Cada vez que escucho esa sentencia tan trillada que reza: “la filosofía no sirve para nada”, una mueca de recóndita alegría se dibuja en mi interioridad y entonces, me alegro con la misma alegría que lo hacía Aristóteles. Es verdad, la filosofía no sirve porque no es sirvienta, es señora. Aquello que simplemente sirve, se agota en su servicio, pero la filosofía trasciende la mera servidumbre.
Josef Pieper en su obra Defensa de la filosofía, apunta: “Filosofar significa reflexionar sobre la totalidad de lo que nos aparece, con vistas a su última razón y significado”[1]. Eso que nos aparece, que se nos presenta, que sale a nuestro encuentro, significa aquello que se ofrece a nuestra mirada y por esa razón, la filosofía es un aprender a mirar antes que consumirse en la fiebre de la praxis. Si el mundo está escrito bajo razón de palabra, si el universo yace como escritura cifrada, es necesario entonces aprender a leer.
Ahora bien, la filosofía no solo indaga aquello que Karl Jaspers denominaba “lo circunvalante”, sino que nos pone frente a la verdad radical de nosotros mismos. Cito al lúcido psiquiatra alemán:
“Cerciorémonos de nuestra humana situación. Estamos siempre en situaciones. Las situaciones cambian, las ocasiones se suceden. Pero hay situaciones que por su esencia son permanentes, aun cuando se altere su apariencia momentánea y se cubra con un velo su poder sobrecogedor, no puedo menos que morir, ni de padecer, ni de luchar, estoy sometido al acaso, me hundo inevitablemente en la culpa […] Estas situaciones fundamentales de nuestra existencia, la llamamos “situaciones límites”. Quiere decirse que son situaciones de las que no podemos salir y que no podemos alterar. La conciencia de estas situaciones límites es después del asombro y de la duda el origen más profundo aún de la filosofía”. [2]
Aquí radica el pretendido carácter soteriológico de la filosofía, su médula redentora para quien la asume, que no es otra cosa, desde el plano meramente natural, que el anhelo de un suelo seguro, ese eco que resuena en la historia, desde Platón al mismo Jaspers: la filosofía es un aprender a morir.
Ahora bien, ¿por qué razón quienes hoy ostentan el poder, proponen la erradicación de la filosofía del ámbito educativo? Me resisto a pensar en la mera ignorancia de esta fauna. La filosofía es el desvelo por la última realidad posible, la exigencia de auscultar el pulso del mundo y el propio latido. Sucede, que nos quieren chatos, con vuelo de gallina, porque en esta larga peregrinación del hombre moderno, el vacío espiritual se llena con consumo o con ideología, que en el fondo, no es más que la prótesis ficticia del verdadero pensar.

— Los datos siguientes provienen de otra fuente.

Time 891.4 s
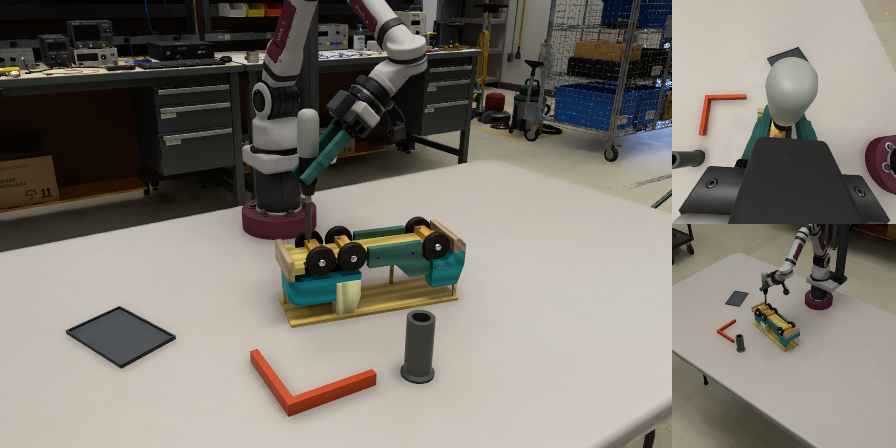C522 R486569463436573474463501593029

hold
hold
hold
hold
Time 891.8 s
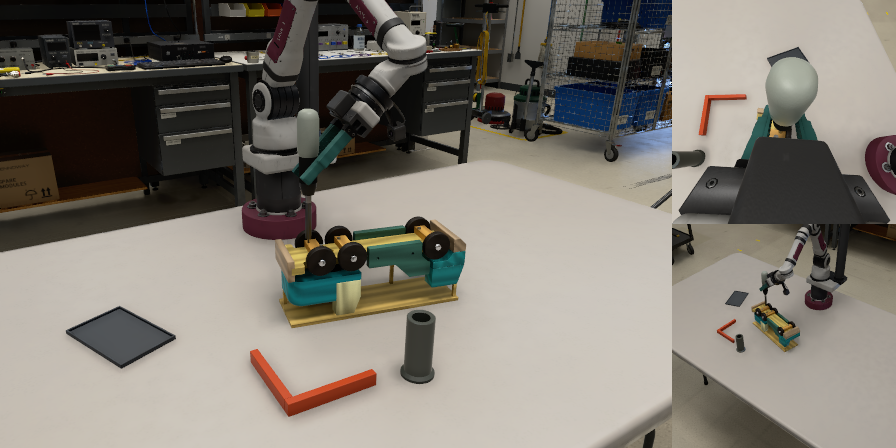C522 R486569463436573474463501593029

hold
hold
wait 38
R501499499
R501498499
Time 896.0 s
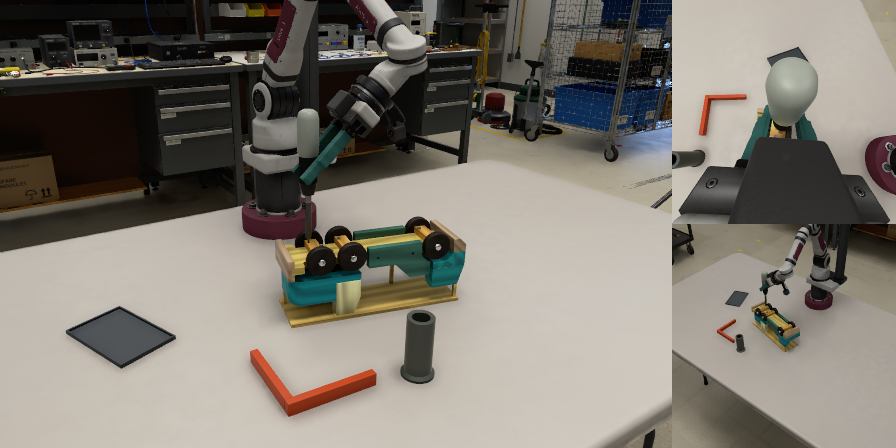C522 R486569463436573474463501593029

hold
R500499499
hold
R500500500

Hoy lo propone para España un gobierno bajo un sesgo ideológico que aun hace gala de su crítica al capitalismo, en el fondo, no son tan distintos a los mismos que critican.
[1] Pieper, J. Defensa de la Filosofía. Ed. Herder, Barcelona, 1989: p. 12.
[2] Jaspers, K. La Filosofía. Ed. Fondo de Cultura Económica, México, 1992: p. 17.